As vessels are central to maritime commerce, claims arising from contracts for their sale are maritime claims. In support of the first requirement, the Judge cited criticism of the rule in the Ada on the basis that ship sale contracts are properly the subject of admiralty law and procedure, including attachments under Rule B.


2. The contracts be related to seaborne activities. In describing contracts within maritime jurisdiction, the Kalafrana Court stated that they have a “genuinely salty flavor” (a phrase borrowed by O’Connor J in Kirby and coined by Harlan J in Kossick v United Fruit Co (1961)). It should be noted that an express limitation was recognised in relation to newbuilding and financing contracts. These contracts were identified as being “made on land, to be performed on land”, in contrast to the sale of an existing launched ship.

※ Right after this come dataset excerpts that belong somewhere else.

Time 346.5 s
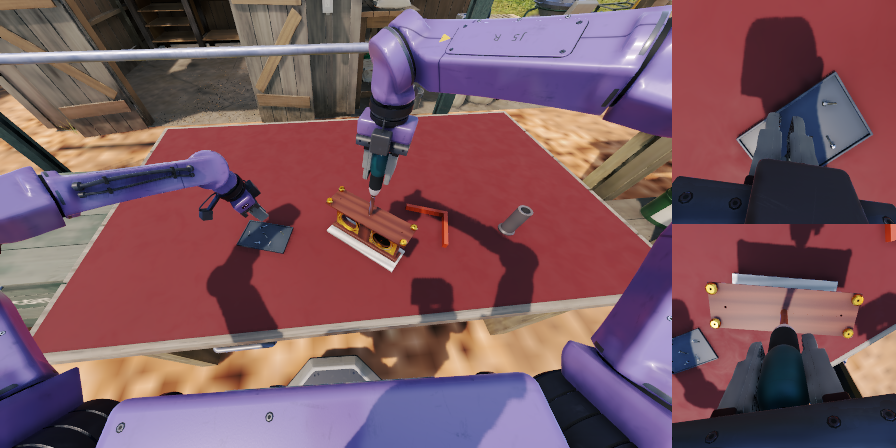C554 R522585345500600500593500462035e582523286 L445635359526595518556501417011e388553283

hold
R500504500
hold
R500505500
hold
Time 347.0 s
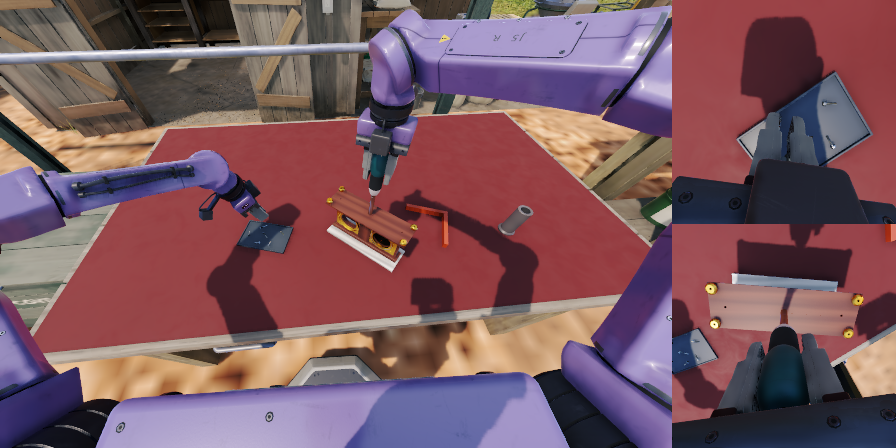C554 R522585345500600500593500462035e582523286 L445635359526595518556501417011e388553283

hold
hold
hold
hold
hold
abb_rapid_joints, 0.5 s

Judge Scheindlin, whose judgment is not binding on other judges of the federal (US) courts in New York, concluded that Kirby and Folksamerica changed the previous rule (from the Ada) that vessel sale contracts were not maritime contracts. As it interprets very recent binding decisions from superior Courts, it is likely that Judge Scheindlin’s order will be appealed by Sea Gull to the Second Circuit Court of Appeal. This potentially groundbreaking order may warrant rethinking by maritime claimants everywhere as to whether their claims have the “genuinely salty flavour” enabling attachment of US Dollar assets under Rule B.